Richard Morgan, Morgan and DiSalvo, another one of our back to the basics newsletters.

The topic today is going to be on utilizing a revocable living trust as part of your overall estate plan. As we talked about in other videos, you have a base estate plan and that base estate plan will include a financial power of attorney to handle financial affairs while you’re alive, if you need assistance, your point agent to assist you. An advanced director for healthcare where you’re appointed an agent to assist you with medical related or healthcare related issues. Then you have a will. That’s what happens to my stuff when I die. Appoints guardians for children, things like that. And then you may or may not have something called a revocable living trust. And that may be your base, your primary estate plan document.
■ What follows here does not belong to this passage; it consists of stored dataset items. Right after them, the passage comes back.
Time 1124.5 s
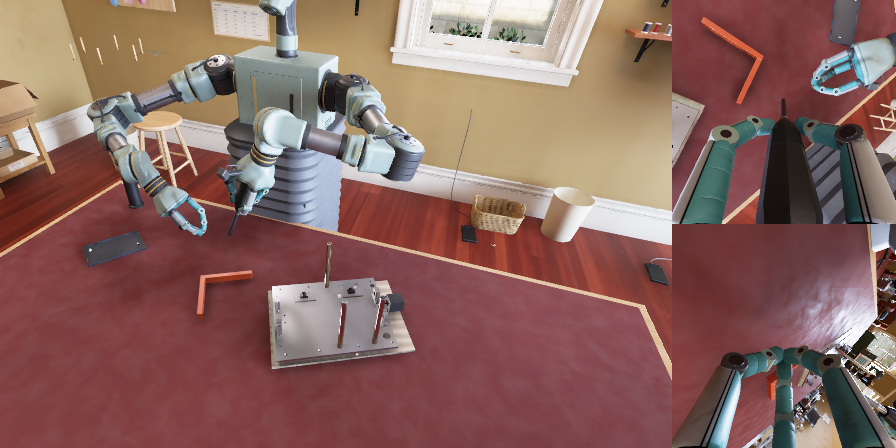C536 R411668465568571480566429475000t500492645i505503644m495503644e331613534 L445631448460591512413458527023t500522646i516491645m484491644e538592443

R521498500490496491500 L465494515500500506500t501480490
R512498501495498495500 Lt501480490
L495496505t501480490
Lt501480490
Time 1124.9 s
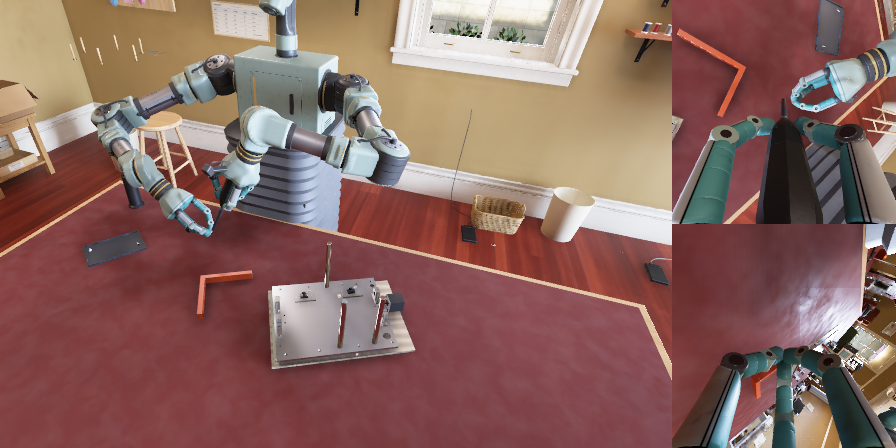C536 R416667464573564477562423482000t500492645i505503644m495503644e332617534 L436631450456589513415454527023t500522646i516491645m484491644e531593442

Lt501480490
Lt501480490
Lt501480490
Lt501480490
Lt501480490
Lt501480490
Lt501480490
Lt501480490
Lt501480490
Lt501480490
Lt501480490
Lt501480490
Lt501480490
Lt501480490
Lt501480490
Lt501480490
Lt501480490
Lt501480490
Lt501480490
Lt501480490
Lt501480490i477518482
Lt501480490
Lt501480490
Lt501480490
Like other trusts, a revocable living trust is kind of like a three party contract. There are three parties. You are the creator, you are in control as the trustee, and you are the beneficiary while you’re alive. And the way it works is, if you become incapacitated while you’re alive, your successor trustee that you appointed the document, takes over and handles your affairs on your behalf. And then upon your passing, acts kind of like a will outside the probate process and says, “Here’s what happens to my stuff when I die.” We’re going do several more videos on revocable trusts, as to why you may or may not want to use them.

Richard Morgan Morgan, Morgan and DiSalvo.